2.1 Understanding and predicting seasonal tropical SST variations
CDC scientists have pioneered the development of Linear Inverse Modeling (LIM) as a diagnostic and forecasting tool. LIM is a method of extracting the dynamical parameters of a system from data. The assumption is made that the dynamics can be modeled as a stable linear multivariate process driven by geographically coherent white noise. The estimated dynamical parameters can then be used to make forecasts of the system. Real-time seasonal LIM forecasts of tropical Indo-Pacific SST anomalies are published monthly in the Climate Diagnostics Bulletin and quarterly in the Experimental Long-Lead Forecast Bulletin (ELLFB). They are also available through CDC's website at http://www.esrl.noaa.gov/psd/~lem/IndoPacific.frcst.html.
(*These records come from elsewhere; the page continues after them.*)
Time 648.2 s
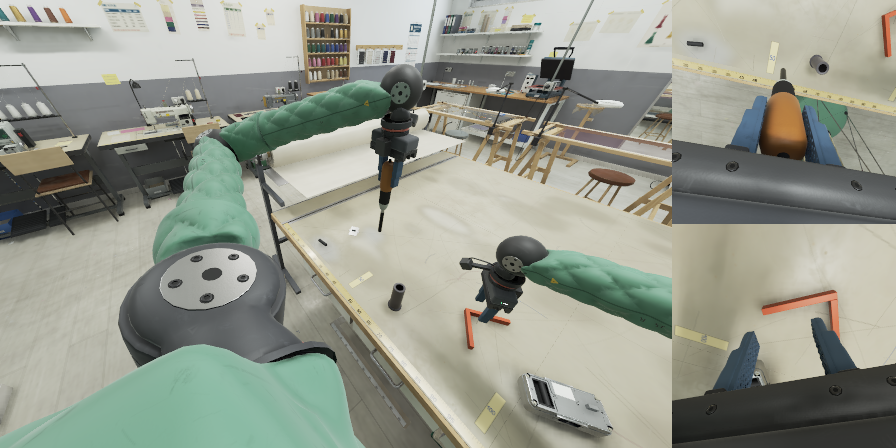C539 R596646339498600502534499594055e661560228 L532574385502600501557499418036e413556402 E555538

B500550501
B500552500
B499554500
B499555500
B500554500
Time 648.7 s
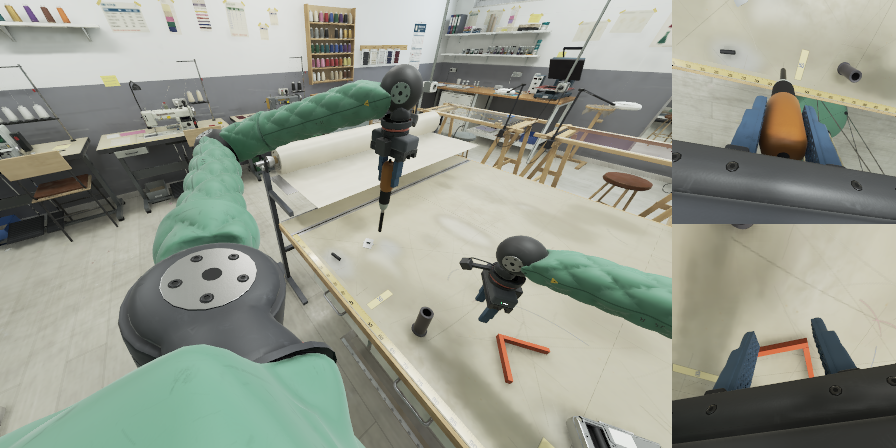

An important original result from our LIM diagnosis of Indo-Pacific SST variability was the identification, through a singular-vector analysis of the empirically-determined system propagator, of an optimal initial SST pattern for SST anomaly growth over 7 months in the basin. This structure evolves in 7 months into a pattern resembling a mature ENSO event (Fig. 2.1), and may therefore be viewed as a dynamically relevant precursor to ENSO.
And indeed, as Fig. 2.2. shows, whenever an SST anomaly pattern projects appreciably on this structure, there is a good chance of obtaining large SST anomalies in the Niño 3.4 area 7 months later. Figure 2.2 also shows that the projection statistics are similar whether they are evaluated for a time period including the training period (COADS data: 1950-1990) or for independent data (NMC Real-time Surface Marine data: 1991-2001). Encouraged by this robust behavior, we now provide real-time monitoring of the projection of the SST anomaly field on this structure through our website at http://www.esrl.noaa.gov/psd/~lem/opt/optstr.html.
We have also recently published procedures for estimating improved confidence intervals on our SST forecasts. Until recently, the confidence intervals were those appropriate to our assumed stationary linear Markov process; that is, they showed the expected forecast error of a stable linear model driven by stationary white noise. The improved error bars also include estimated contributions from our neglect of the seasonal variation of the stochastic forcing, from estimating the model's parameters in a training period of finite length, and from initial condition errors.
The actual forecast error normalized by the rms of the total expected error estimated in this manner (Fig. 2.3) shows how much better the forecast skill is during La Niña than El Niño. This is consistent with our conclusion, stated in several papers, that nonlinear dynamics become important during the warmest phase of warm events. We have continued to investigate the failure of LIM during such periods. Although the lack of skill is mostly due to the greater importance of nonlinearity, an interesting recent finding was that LIM would nevertheless have been useful during late 1994-early 1995 had it been applied to weekly instead of seasonal SSTs. Evidence has also been found that unpredictable stochastic forcing accounted for a large portion of the observed warming during the strong 1997-1998 event.
CDC also provides LIM forecasts of the tropical north Atlantic and Caribbean SSTs in the ELLFB. Again, these forecasts are available through our website at http://www.esrl.noaa.gov/psd/~lem/Atlantic.forecast.html. We have shown that forecast skill in these Atlantic regions is related to the skill of predicting El Niño. We have also used LIM to diagnose the dynamical nature of tropical Atlantic SST variability, and published evidence that the familiar "dipole" SST anomaly pattern is a dynamically realizable structure (as opposed to merely the dominant EOF of regional SST variability), but whose development is often interrupted by ENSO influences from the east Pacific.
Our original claim that the basic dynamics of ENSO are stable, linear and stochastically forced has been independently confirmed by others and is gradually forcing a paradigm shift in this field. We have continued investigating the dynamical nature of ENSO, especially in collaboration with scientists at Texas A&M University. A recently published study showed that an intermediate coupled ENSO-prediction model of the Cane-Zebiak type, tuned to be in a stable stochastically forced regime, generated more realistic SST variability than did the same model tuned to give self-sustained oscillations.